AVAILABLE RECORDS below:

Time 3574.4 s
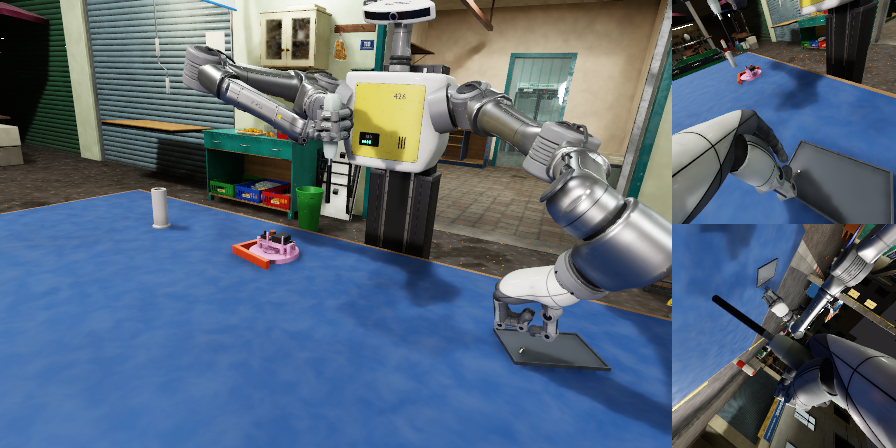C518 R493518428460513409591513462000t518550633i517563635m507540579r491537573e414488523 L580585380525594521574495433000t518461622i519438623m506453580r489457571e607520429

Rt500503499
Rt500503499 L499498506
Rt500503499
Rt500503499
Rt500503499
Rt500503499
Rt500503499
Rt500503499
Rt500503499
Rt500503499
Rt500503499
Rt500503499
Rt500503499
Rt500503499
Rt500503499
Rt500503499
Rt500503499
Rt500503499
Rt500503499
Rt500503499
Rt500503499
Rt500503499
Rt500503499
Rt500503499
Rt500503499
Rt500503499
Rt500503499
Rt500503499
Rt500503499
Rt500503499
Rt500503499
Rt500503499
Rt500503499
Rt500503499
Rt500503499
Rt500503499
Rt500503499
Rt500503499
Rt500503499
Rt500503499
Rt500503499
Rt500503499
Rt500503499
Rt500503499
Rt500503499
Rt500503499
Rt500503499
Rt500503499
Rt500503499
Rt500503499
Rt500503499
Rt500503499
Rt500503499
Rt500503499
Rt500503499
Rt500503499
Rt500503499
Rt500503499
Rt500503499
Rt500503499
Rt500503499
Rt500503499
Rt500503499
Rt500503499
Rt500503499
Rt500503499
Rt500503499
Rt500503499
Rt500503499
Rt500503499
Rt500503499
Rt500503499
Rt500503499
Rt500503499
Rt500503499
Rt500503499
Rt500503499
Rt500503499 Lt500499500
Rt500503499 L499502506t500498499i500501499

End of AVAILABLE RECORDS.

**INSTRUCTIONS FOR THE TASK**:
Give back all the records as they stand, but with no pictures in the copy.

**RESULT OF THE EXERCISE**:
Time 3574.4 s
C518 R493518428460513409591513462000t518550633i517563635m507540579r491537573e414488523 L580585380525594521574495433000t518461622i519438623m506453580r489457571e607520429

Rt500503499
Rt500503499 L499498506
Rt500503499
Rt500503499
Rt500503499
Rt500503499
Rt500503499
Rt500503499
Rt500503499
Rt500503499
Rt500503499
Rt500503499
Rt500503499
Rt500503499
Rt500503499
Rt500503499
Rt500503499
Rt500503499
Rt500503499
Rt500503499
Rt500503499
Rt500503499
Rt500503499
Rt500503499
Rt500503499
Rt500503499
Rt500503499
Rt500503499
Rt500503499
Rt500503499
Rt500503499
Rt500503499
Rt500503499
Rt500503499
Rt500503499
Rt500503499
Rt500503499
Rt500503499
Rt500503499
Rt500503499
Rt500503499
Rt500503499
Rt500503499
Rt500503499
Rt500503499
Rt500503499
Rt500503499
Rt500503499
Rt500503499
Rt500503499
Rt500503499
Rt500503499
Rt500503499
Rt500503499
Rt500503499
Rt500503499
Rt500503499
Rt500503499
Rt500503499
Rt500503499
Rt500503499
Rt500503499
Rt500503499
Rt500503499
Rt500503499
Rt500503499
Rt500503499
Rt500503499
Rt500503499
Rt500503499
Rt500503499
Rt500503499
Rt500503499
Rt500503499
Rt500503499
Rt500503499
Rt500503499
Rt500503499 Lt500499500
Rt500503499 L499502506t500498499i500501499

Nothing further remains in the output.